Fedorenko does not hold otherwise; in both examples given (the barber and the guard who shoots) knowledge is presumed, unlike the present case in which there is no factual basis supporting knowledge. The court’s holding was based simply on the fact that the haircutting did not rise to the level of “assistance in persecution.” Fe-dorenko is not a case holding that “knowledge” is not an element of “assistance.” Fedorenko v. United States, 449 U.S. at
It is true that this concept of “assistance” is not “capable of a precise definition” (United States v. Sprogis, 763 F.2d 115, 121 (2d Cir.1985)), but it is also true that the “facts and the law should be construed as far as is reasonably possible in favor of the citizen.... ” Schneiderman v. United States, 320 U.S. 118, 122, 63 S.Ct. 1333, 1335, 87 L.Ed. 1796 (1943).
The Government relied on Kulle v. INS, 825 F.2d 1188 (7th Cir.1987) as holding that there is no requirement of “knowledge” for “assisting.”
Sergeant Kulle was deported on a record that included this question and answer (825 F.2d at 1195):
Q. Okay, was it your understanding at the time you made these lies, that if you had told the truth about your SS service you would have been denied admission to the United States?
A. That’s correct.
Kulle had denied SS service. Schmidt put it on his application. Kulle was decorated with the Iron Cross (825 F.2d at 1190); Schmidt’s service record shows nothing except that he came and went as a private, with no decorations. Kulle was a training leader, Schmidt was not. Kulle participated in a forced evacuation from a camp in the East to Mauthausen. Schmidt did not. The Court distinguished a “deportation” case from a denaturalization case (such as Schmidt’s) (825 F.2d at 1193), and, with Kulle’s admitted lies, ordered him deported.

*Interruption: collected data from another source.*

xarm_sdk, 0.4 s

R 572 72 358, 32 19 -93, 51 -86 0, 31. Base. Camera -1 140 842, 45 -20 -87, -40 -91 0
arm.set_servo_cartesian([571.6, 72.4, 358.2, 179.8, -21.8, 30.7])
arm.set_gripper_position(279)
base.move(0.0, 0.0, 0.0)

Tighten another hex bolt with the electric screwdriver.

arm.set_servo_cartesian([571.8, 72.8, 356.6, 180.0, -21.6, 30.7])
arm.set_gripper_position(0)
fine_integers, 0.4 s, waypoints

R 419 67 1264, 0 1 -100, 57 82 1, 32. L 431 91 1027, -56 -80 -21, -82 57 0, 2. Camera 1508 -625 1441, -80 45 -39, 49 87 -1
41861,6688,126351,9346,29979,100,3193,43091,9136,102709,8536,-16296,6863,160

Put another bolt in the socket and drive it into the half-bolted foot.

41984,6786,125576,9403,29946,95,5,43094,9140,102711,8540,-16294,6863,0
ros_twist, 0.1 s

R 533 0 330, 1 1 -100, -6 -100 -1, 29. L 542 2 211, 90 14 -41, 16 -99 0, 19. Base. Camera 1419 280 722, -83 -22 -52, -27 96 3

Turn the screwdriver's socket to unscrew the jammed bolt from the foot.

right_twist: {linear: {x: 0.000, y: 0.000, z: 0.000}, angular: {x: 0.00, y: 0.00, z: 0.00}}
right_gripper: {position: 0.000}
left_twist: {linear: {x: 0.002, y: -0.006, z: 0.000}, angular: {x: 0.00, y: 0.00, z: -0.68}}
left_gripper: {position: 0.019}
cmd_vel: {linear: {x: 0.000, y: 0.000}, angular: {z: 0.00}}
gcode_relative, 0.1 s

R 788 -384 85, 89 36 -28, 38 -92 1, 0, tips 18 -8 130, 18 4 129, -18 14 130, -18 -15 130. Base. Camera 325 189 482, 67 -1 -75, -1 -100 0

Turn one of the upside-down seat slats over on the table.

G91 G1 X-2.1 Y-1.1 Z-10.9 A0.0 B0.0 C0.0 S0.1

As in Schellong v. INS, 805 F.2d 655 (7th Cir.1986), this court held that Kulle (on a trial record) had enough knowledge to be found to have assisted in persecution. In the present case, the facts in the record developed thus far did not reach the point of establishing knowledge on the part of Schmidt. In Kulle, a judgment was made on the basis of an INS record after a hearing at which Kulle's attorney was granted cross examination. Schmidt is to lose his citizenship without a fact hearing.
It may be at a trial, the trier of fact, evaluating the credibility of witnesses, might conclude that it is incredible that Schmidt during the relatively short period he was an outside guard could not help being aware that he was assisting in persecution. But that is a matter of credibility. Schmidt did not have such a chance. One might now think it is incredible that a presumably intelligent airline pilot could believe in good faith that the Internal Revenue Act is unconstitutional. Cheek v. United States, — U.S.-, 111 S.Ct. 604, 112 L.Ed.2d 617 (1991). He, however, was entitled to a fair trial and so should Schmidt be. Our system of justice that guilt should not be predicated on anything less than a fair trial is too important to tolerate any deviation or diminution.